= David Reichenberg =

American oboist (1950–1987)

David Reichenberg (13 July 1950 – 10 June 1987) was an American oboist and a highly respected specialist on the baroque oboe. He was born in Cedar Falls, Iowa and learnt the flute, violin, and piano as a child. He began his oboe studies with Dr. Myron E. Russell of the University of Northern Iowa. Beginning in 1969, Reichenberg studied at the Indiana University School of Music, continuing his oboe studies with Jerry Sirucek, former oboist with the Chicago Symphony Orchestra. Graduating in 1972, Reichenberg moved to Salzburg, where he attended the Mozarteum. It was in Salzburg that Reichenberg met Nikolaus Harnoncourt, director of Concentus Musicus Wien. Reichenberg became increasingly interested in playing the oboe's repertoire on the instrument for which it had been written and, with the assistance of Harnoncourt, moved to Vienna in order to study baroque oboe with Jürg Schäftlein. He simultaneously studied oboe making with Paul Hailperin, building the instrument upon which he played for four years. Reichenberg took part in many concerts and recordings with Concentus Musicus, and gradually increased his activities with that group.

In 1977, Reichenberg formed the Munich-based orchestra, Florilegium Musicum, which gave numerous performances of Bach cantatas and Mozart masses. During that year, Reichenberg received several requests to play in England. Most notable among these was the offer to participate in the Deutsche Grammophon/Archiv recordings of the Bach Orchestral Suites with the English Concert, directed by Trevor Pinnock.

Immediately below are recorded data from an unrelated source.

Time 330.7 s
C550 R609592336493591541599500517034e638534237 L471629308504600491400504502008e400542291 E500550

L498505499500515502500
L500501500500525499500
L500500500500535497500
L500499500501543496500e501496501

At the close of the year, Reichenberg toured the United States with the Concentus Musicus and thereafter moved to England.

In London, Reichenberg was immediately in demand as a freelance player with all the orchestras playing on period instruments. These included the Taverner Consort, the London Classical Players, London Baroque, the English Bach Festival, the Academy of Ancient Music, the English Baroque Soloists, as well as the English Concert. Reichenberg appeared extensively as soloist with the English Concert, and toured the United States, Japan, Germany, Austria, France and Italy with this group. His many recordings with the English Concert (Deutsche Grammophon/Archiv) include Bach's oboe d'amore concerto, as well as the double concerto for oboe and violin, all the Brandenburg concerti, the Handel oboe concerti, the Handel Concerti grossi Opus 3, Vivaldi's Oboe concerto in A minor, plus the G major double concerto for oboe and bassoon. Among his other solo recordings, Reichenberg recorded the Handel oboe sonatas with l'Ecole d'Orphee, available on the CRD label.

Following Reichenberg's arrival in London in 1978, he served as instructor of baroque oboe at the Guildhall School of Music and Drama where Marianne Richert Pfau was his first student in 1980. He also taught each summer from 1981 through 1986 at the Summer Academy held in Palicio de Mateus in northern Portugal. Reichenberg was appointed Professor of Baroque Oboe at the Vienna Hochschule in 1986.

He died of complications from AIDS in 1987. A memorial concert was held in London the following January to launch the David Reichenberg Trust, intended to fund research into AIDS care as well as a scholarship for baroque oboe.